L’inchiesta nei confronti di Uberpop era stata aperta nel novembre 2014, ma nell’ultimo periodo a prendere posizione contro l’applicazione californiana è stato anche il governo di Parigi manifestando l’intenzione di rendere illegale il servizio. Anche il presidente Francois Hollande ha preso la parola per dichiarare che UberPop deve “essere sciolta” e che le sue auto devono essere sequestrate, dal momento che l’organizzazione “non rispetta nessuna regola” in materia sociale o fiscale, un fatto “inaccettabile” – ha aggiunto – “intollerabile”.

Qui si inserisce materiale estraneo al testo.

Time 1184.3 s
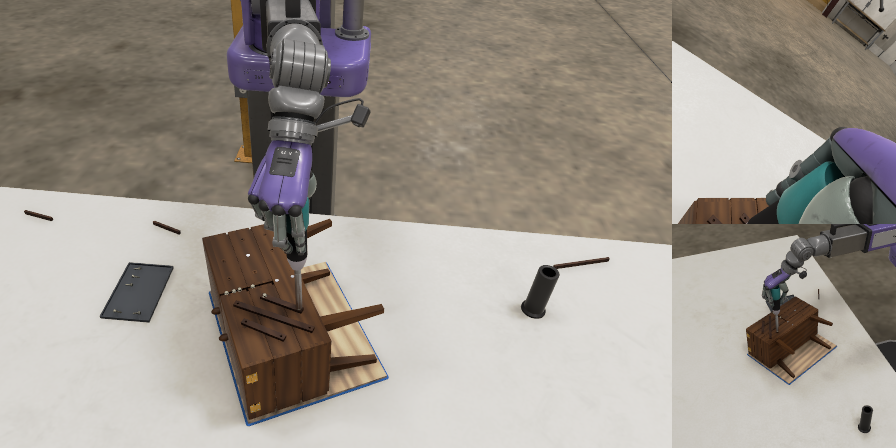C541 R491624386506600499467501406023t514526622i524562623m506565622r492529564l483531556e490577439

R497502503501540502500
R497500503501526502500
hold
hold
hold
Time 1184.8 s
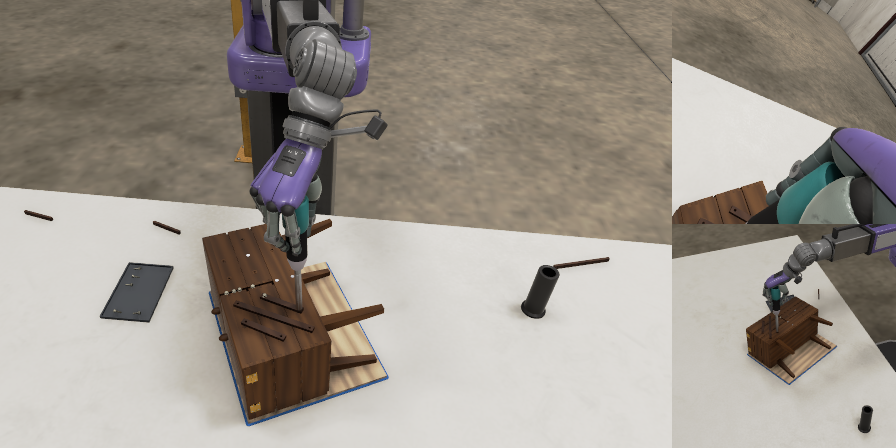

UberPop parla di 400.000 utenti fedeli in Francia dove i tassisti sono pochi, ma molto potenti e gelosi del loro monopolio. L’organizzazione ammette che i conducenti privati non pagano né oneri sociali né tasse. E non hanno nemmeno seguito le 250 ore obbligatorie di formazione per guidare i mezzi pubblici. In base a una legge votata nel 2014, i conducenti non registrati ufficialmente rischiano fino a un anno di carcere e 15mila euro di ammenda, con sospensione della patente e sequestro del veicolo. I rappresentanti dell’app hanno intanto depositato una serie di ricorsi contro la Francia presso la Commissione europea per ottenere l’annullamento di tali regole.